И однако, еврей почему-то обошел молчанием саладинову десятину, причитающуюся с альхамы. Ни полсловом о ней не обмолвился.
– А что там с вашей саладиновой десятиной? – вдруг без всякого перехода напустился король на еврея. – Мне говорили, будто вы хотите надуть церковь. Я этого не потерплю, тут вы со мной лучше не шутите.
Неожиданный выпад короля вывел Иегуду из равновесия. Но он рассудил, что судьба сефардских евреев сейчас зависит от его языка, а потому сдержался, приказал себе не терять терпения и взвешивать каждое слово.
– На нас возвели поклеп, государь, – ответствовал он. – Саладинову десятину, причитающуюся с альхамы, я уже давно включил в свою смету. Иначе неоткуда было бы взять те деньги, которые ты сейчас потребовал. Но твои еврейские подданные хотят платить эту подать именно тебе, государь, а не всякому, кто вздумал бы того домогаться.
Дон Альфонсо, в душе довольный тем, что Иегуда легко отвел от себя обвинения дона Мартина, все же решил сбить с него гонор:
– Выражайся почтительнее, дон Иегуда! Ты сказал «всякий», а ведь речь идет об архиепископе Толедском.
– В статуте, пожалованном альхаме твоими отцами и дедами и подтвержденном твоей королевской милостью, – начал объяснять Иегуда, – указано, что наша община обязана платить подати только тебе, и никому другому. Если ты повелишь, десятина, разумеется, будет выплачена господину архиепископу. Но тогда альхама отдаст ему ровно десятину доходов, и ни сольдо больше; это будет тощая десятина, ибо стричь козла, который брыкается, довольно трудно. Зато если десятина будет предназначена тебе, государь, это будет увесистая, богатая десятина, дабы ты знал, как сильно толедская альхама тебя любит и уважает. – И тихо, проникновенно прибавил: – То, что я скажу тебе сейчас, возможно, разумнее было бы утаить.

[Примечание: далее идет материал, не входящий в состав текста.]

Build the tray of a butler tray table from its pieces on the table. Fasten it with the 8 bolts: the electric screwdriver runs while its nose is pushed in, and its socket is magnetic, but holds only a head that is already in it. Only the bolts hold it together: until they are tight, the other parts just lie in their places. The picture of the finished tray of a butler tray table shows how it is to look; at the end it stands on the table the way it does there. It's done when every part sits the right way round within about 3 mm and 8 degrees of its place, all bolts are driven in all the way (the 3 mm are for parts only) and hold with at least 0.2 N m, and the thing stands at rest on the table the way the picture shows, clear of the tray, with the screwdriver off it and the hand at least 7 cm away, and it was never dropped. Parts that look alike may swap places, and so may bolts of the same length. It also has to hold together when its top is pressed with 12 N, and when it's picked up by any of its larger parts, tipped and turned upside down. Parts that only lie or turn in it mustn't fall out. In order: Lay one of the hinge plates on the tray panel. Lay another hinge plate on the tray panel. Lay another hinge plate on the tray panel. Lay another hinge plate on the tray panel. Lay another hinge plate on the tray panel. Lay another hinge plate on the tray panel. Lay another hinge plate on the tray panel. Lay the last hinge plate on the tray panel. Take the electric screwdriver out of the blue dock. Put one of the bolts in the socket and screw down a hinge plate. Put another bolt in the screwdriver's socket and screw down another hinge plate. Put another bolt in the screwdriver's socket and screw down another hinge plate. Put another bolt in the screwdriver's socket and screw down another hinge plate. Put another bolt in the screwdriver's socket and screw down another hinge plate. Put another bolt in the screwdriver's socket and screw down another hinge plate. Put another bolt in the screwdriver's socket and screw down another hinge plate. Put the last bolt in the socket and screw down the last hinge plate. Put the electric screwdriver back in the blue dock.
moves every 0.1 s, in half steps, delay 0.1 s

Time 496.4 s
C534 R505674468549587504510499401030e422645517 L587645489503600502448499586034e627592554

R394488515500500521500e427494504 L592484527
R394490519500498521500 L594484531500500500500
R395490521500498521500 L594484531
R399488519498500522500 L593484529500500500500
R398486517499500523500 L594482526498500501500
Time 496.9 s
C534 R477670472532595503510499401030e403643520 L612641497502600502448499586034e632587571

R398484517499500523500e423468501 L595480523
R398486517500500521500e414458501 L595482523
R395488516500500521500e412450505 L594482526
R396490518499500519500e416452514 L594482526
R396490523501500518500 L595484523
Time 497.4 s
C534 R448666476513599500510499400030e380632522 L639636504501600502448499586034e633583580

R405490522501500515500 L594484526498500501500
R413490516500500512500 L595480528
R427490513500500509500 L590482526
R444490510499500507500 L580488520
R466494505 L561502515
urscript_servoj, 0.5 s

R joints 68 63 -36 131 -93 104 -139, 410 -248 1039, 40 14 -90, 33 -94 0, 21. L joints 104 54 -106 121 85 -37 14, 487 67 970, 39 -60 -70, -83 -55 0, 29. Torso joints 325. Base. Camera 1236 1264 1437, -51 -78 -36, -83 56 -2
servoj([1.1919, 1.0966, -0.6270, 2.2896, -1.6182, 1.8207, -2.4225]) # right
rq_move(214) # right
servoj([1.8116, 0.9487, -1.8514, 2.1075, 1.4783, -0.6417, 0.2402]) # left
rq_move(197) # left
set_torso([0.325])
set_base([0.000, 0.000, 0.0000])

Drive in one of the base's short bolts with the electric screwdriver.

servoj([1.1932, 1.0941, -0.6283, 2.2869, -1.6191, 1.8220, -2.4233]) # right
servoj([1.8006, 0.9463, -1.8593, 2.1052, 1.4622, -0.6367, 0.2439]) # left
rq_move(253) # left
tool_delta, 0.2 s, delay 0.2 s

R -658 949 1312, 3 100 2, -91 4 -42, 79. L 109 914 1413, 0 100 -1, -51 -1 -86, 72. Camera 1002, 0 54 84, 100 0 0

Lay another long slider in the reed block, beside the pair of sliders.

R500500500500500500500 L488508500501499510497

Но я честно служу тебе, поэтому не могу умолчать вот о чем. Если нам придется платить подать ради завоевания города, который мы испокон веку почитаем святым и который сам Бог определил нам в наследство, это легло бы тяжким камнем на нашу совесть. Ты же, государь, потратишь наши деньги не на войну на Востоке, а на приумножение славы и мощи твоей Кастилии, державы, которая нас защищает, которая дает нам довольство и покой. Мы знаем – ты распорядишься этими деньгами нам во благо. Как распорядится ими архиепископ – нам неведомо.
Король поверил словам еврея. Какими бы тайными соображениями ни руководствовался эскривано, он следовал той же дорогой, что и король. Еврей ему друг, Альфонсо это чувствовал. Но именно это его и смущало. «Как мышь в мешке, как змея за пазухой, как тлеющий уголь в рукаве» – звучали у него в ушах слова из папского послания. Негоже было приближать к себе еврея чересчур близко. Это грех, а сейчас, во время священной войны, это сугубый грех.
– Не отнимай тех прав, кои были даны нам сто лет назад, – заклинал его Иегуда. – Не предавай вернейших из слуг твоих в руки их врага. Мы в твоем владении, а не во владении архиепископа. Доверь мне взыскать саладинову десятину, государь!
Слова Иегуды тронули короля. И все же тот, кто их произнес, – нехристь. А за тем, кто изрек предостережение, стоит церковь.
– Я обдумаю твои доводы, дон Иегуда, – устало ответил король.
Лицо Иегуды омрачилось. Если он не убедил короля сейчас, значит убедить его уже не удастся. Речи Иегуды на сей раз оказались бессильны, Бог его оставил. Он, Иегуда, потерпел неудачу.
Король заметил, как был разочарован еврей. А ведь до сих пор никто не сослужил ему такой хорошей службы, как этот Ибн Эзра. Королю стало жаль, что он обидел еврея.